As the Hare Quota is a largest remainder method, bar charts can be used to display the distribution of the votes between all the candidates after the final round of counting. These bar charts are useful in determining the critical and non-critical ties for the specific election that are needed for the two-party map. Two examples are shown opposite.
The non-critical tie results when the two parties have an equal vote share (so x = y = 1/2) and the two seats are awarded to the prime candidate in each of the two parties. This tie represents a truly proportional outcome since both the tally share ratio and the seat share ratio are 1:1.
A critical tie occurs when the support for party A is triple that for party B; where x = 3y (so x = 3/4 and y = 1/4). Note that having exceeded the quota with t = x = 3/4, A1 is the outright winner of the first vacancy. However, since A2 and B1 are tied on the same 1/4 tally share, the second seat goes to either A2 or B1 selected at random. With zero tally share, B2 is the clear loser here.
If support for party A was to increase (x > 3/4) then both A candidates would be elected. Similarly, if support for party B exceeded three times that for party A, then both B candidates would win. Otherwise, when each party receives between one quarter and three quarters of the vote, then each party wins one seat. These three different seat share domains are shown on the two-party two-winner map opposite. The two critical ties (at x = 1/4 and x = 3/4) define the two boundaries between these three domains.
Two-party (S = 2) three-winner (W = 3) scenario: Two parties A and B compete in a Hare Quota Party-List election to fill three vacant seats. Let the proportion of voters V preferring A to B be x and those preferring B to A be y; where x + y = 1. Each party nominates a closed list of its own candidates from 1 to W; where here W = 3. The standard election profile notation and formats are used below to state the tally and tally share for each party.
- TA = xV and tA = x for the election profile x: A1,A2,A3.
- TB = yV and tA = y for the election profile y: B1,B2,B3.

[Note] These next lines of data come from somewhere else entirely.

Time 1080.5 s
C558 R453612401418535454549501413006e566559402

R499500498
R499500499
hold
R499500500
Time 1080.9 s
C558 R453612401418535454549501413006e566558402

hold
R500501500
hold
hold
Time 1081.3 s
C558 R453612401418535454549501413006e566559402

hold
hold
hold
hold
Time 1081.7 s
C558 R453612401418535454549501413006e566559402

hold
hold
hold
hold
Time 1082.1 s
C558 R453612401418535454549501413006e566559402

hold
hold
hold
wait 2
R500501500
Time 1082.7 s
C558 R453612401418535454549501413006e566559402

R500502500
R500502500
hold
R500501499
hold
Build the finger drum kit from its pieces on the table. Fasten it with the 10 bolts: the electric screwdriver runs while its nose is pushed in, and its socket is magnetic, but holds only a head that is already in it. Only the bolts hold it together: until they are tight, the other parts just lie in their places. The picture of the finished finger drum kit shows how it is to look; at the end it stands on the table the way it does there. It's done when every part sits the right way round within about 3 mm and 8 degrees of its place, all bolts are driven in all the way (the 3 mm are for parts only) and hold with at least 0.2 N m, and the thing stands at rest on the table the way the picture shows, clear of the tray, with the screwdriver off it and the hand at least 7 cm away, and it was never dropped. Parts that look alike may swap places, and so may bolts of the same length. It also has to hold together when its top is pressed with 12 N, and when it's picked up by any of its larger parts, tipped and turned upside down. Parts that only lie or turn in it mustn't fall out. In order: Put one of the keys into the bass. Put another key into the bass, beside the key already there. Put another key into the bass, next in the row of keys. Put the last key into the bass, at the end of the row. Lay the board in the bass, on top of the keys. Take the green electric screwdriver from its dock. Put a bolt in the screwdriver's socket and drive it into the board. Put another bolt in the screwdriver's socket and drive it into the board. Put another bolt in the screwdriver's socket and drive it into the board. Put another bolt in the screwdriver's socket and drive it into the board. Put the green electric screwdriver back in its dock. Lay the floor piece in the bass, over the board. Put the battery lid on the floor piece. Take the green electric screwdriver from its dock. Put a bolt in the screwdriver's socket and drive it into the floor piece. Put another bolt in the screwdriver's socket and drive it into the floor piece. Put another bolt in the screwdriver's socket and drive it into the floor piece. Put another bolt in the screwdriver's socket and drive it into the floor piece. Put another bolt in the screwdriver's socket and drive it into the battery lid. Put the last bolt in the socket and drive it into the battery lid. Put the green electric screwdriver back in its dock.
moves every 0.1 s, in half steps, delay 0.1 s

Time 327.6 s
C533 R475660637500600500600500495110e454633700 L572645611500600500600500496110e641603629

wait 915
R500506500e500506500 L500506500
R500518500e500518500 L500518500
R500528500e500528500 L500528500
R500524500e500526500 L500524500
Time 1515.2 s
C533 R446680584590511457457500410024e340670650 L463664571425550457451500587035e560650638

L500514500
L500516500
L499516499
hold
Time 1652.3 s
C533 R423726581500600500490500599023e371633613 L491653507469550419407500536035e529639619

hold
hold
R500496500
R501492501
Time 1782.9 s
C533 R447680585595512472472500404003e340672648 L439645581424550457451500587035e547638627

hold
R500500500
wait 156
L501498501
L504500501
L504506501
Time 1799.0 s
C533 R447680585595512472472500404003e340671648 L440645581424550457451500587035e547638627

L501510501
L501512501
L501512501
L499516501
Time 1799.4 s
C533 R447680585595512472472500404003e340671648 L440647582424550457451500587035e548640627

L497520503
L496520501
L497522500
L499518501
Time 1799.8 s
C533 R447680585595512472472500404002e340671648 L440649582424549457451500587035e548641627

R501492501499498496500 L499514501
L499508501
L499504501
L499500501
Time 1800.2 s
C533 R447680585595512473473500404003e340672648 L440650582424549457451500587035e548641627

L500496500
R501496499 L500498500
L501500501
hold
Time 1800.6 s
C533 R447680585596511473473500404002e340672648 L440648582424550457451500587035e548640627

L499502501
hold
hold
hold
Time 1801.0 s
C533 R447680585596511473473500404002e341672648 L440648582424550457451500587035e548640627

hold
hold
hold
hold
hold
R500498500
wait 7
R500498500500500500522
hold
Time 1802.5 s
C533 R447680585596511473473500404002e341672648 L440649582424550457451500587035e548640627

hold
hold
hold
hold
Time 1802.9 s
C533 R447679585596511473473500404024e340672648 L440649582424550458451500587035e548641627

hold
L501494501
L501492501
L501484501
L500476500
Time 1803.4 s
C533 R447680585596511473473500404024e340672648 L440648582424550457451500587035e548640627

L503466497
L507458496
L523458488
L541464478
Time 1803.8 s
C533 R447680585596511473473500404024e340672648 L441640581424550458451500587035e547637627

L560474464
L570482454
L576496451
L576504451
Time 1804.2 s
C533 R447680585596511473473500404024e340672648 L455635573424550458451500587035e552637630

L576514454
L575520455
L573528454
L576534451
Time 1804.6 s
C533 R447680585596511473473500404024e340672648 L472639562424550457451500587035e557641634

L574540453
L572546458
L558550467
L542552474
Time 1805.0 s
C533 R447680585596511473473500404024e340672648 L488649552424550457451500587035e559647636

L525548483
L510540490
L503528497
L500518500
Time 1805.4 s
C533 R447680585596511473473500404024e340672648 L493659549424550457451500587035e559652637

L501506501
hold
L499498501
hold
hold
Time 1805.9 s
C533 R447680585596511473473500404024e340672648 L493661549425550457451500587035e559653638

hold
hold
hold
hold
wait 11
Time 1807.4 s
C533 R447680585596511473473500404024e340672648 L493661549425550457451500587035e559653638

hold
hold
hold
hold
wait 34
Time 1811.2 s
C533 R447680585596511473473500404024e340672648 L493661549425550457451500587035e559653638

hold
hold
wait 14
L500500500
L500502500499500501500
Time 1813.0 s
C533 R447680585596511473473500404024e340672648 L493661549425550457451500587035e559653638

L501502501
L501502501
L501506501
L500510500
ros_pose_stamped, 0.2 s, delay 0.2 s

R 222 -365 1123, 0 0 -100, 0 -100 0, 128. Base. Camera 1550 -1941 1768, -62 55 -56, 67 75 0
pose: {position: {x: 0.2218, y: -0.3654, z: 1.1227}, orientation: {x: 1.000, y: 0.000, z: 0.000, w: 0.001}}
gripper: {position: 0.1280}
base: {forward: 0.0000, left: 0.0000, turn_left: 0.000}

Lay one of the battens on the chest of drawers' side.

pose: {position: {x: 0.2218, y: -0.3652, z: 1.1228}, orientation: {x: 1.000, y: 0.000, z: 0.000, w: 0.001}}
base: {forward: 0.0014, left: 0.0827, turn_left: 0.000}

For this scenario, the quota of 1/W is 1/3. With three winners, there are four seat share domains; namely, 0:3, 1:2, 2:1 and 3:0. Hence, there are three and only three critical tie boundaries that separate them. These three two-way critical ties are shown in the adjacent bar charts. In each case, notice that the two critically tied candidates each have a tally share that is half of the quota. The other candidates either have a full quota or a zero share.
The first critical tie occurs at x = 1/6. Here, B1 and B2 take the first two seats outright with either B3 or A1 winning the third seat on a random tie break.
The second critical tie occurs at x = 1/2. Now, A1 and B1 automatically get a seat each while A2 and B2 enter the random tie breaker.
The third and only other critical tie occurs at x = 5/6. Here, A1 and A2 take the first two seats outright with either A3 or B1 winning the third seat at random.
Notice that the values of x for the three critical two-way ties are odd-number multiples of half of the quota (t = 1/6) within the range 0 < x < 1; namely 1/6, 3/6 and 5/6. The same can also be seen in the previous scenario as x is 1/4 and 3/4 where 1/4 is half of the quota.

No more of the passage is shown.